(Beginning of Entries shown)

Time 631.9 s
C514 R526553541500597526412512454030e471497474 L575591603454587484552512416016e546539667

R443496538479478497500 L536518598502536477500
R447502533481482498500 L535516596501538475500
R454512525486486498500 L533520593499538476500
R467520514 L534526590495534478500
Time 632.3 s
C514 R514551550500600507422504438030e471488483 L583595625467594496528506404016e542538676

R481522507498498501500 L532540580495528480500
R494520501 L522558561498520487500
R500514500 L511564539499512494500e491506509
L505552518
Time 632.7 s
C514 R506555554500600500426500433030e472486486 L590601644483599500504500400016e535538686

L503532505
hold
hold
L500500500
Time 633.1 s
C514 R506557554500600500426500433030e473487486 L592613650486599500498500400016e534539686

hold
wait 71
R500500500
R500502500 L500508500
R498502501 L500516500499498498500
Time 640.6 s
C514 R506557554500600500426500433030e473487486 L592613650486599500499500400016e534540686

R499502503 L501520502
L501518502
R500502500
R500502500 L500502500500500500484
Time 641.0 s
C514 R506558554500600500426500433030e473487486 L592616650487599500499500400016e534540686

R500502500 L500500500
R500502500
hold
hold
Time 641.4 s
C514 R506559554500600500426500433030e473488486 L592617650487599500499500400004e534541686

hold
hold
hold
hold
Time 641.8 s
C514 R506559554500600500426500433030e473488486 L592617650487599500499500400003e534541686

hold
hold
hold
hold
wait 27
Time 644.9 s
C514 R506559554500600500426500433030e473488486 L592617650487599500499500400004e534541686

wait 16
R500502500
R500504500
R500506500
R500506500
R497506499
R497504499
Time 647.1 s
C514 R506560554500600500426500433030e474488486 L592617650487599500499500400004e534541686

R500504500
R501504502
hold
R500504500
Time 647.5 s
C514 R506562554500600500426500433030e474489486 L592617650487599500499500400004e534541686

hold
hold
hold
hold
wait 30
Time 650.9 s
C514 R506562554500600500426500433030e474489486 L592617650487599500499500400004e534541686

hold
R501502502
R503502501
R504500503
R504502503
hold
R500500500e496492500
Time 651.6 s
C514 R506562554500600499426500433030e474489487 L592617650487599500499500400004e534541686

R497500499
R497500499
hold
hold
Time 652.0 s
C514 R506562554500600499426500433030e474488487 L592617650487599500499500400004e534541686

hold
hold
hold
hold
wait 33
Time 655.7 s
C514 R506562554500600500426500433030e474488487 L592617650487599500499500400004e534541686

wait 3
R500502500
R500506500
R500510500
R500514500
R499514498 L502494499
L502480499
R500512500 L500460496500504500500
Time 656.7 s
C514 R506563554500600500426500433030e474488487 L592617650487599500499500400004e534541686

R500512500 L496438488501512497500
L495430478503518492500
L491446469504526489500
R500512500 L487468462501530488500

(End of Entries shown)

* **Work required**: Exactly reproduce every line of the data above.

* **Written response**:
Time 631.9 s
C514 R526553541500597526412512454030e471497474 L575591603454587484552512416016e546539667

R443496538479478497500 L536518598502536477500
R447502533481482498500 L535516596501538475500
R454512525486486498500 L533520593499538476500
R467520514 L534526590495534478500
Time 632.3 s
C514 R514551550500600507422504438030e471488483 L583595625467594496528506404016e542538676

R481522507498498501500 L532540580495528480500
R494520501 L522558561498520487500
R500514500 L511564539499512494500e491506509
L505552518
Time 632.7 s
C514 R506555554500600500426500433030e472486486 L590601644483599500504500400016e535538686

L503532505
hold
hold
L500500500
Time 633.1 s
C514 R506557554500600500426500433030e473487486 L592613650486599500498500400016e534539686

hold
wait 71
R500500500
R500502500 L500508500
R498502501 L500516500499498498500
Time 640.6 s
C514 R506557554500600500426500433030e473487486 L592613650486599500499500400016e534540686

R499502503 L501520502
L501518502
R500502500
R500502500 L500502500500500500484
Time 641.0 s
C514 R506558554500600500426500433030e473487486 L592616650487599500499500400016e534540686

R500502500 L500500500
R500502500
hold
hold
Time 641.4 s
C514 R506559554500600500426500433030e473488486 L592617650487599500499500400004e534541686

hold
hold
hold
hold
Time 641.8 s
C514 R506559554500600500426500433030e473488486 L592617650487599500499500400003e534541686

hold
hold
hold
hold
wait 27
Time 644.9 s
C514 R506559554500600500426500433030e473488486 L592617650487599500499500400004e534541686

wait 16
R500502500
R500504500
R500506500
R500506500
R497506499
R497504499
Time 647.1 s
C514 R506560554500600500426500433030e474488486 L592617650487599500499500400004e534541686

R500504500
R501504502
hold
R500504500
Time 647.5 s
C514 R506562554500600500426500433030e474489486 L592617650487599500499500400004e534541686

hold
hold
hold
hold
wait 30
Time 650.9 s
C514 R506562554500600500426500433030e474489486 L592617650487599500499500400004e534541686

hold
R501502502
R503502501
R504500503
R504502503
hold
R500500500e496492500
Time 651.6 s
C514 R506562554500600499426500433030e474489487 L592617650487599500499500400004e534541686

R497500499
R497500499
hold
hold
Time 652.0 s
C514 R506562554500600499426500433030e474488487 L592617650487599500499500400004e534541686

hold
hold
hold
hold
wait 33
Time 655.7 s
C514 R506562554500600500426500433030e474488487 L592617650487599500499500400004e534541686

wait 3
R500502500
R500506500
R500510500
R500514500
R499514498 L502494499
L502480499
R500512500 L500460496500504500500
Time 656.7 s
C514 R506563554500600500426500433030e474488487 L592617650487599500499500400004e534541686

R500512500 L496438488501512497500
L495430478503518492500
L491446469504526489500
R500512500 L487468462501530488500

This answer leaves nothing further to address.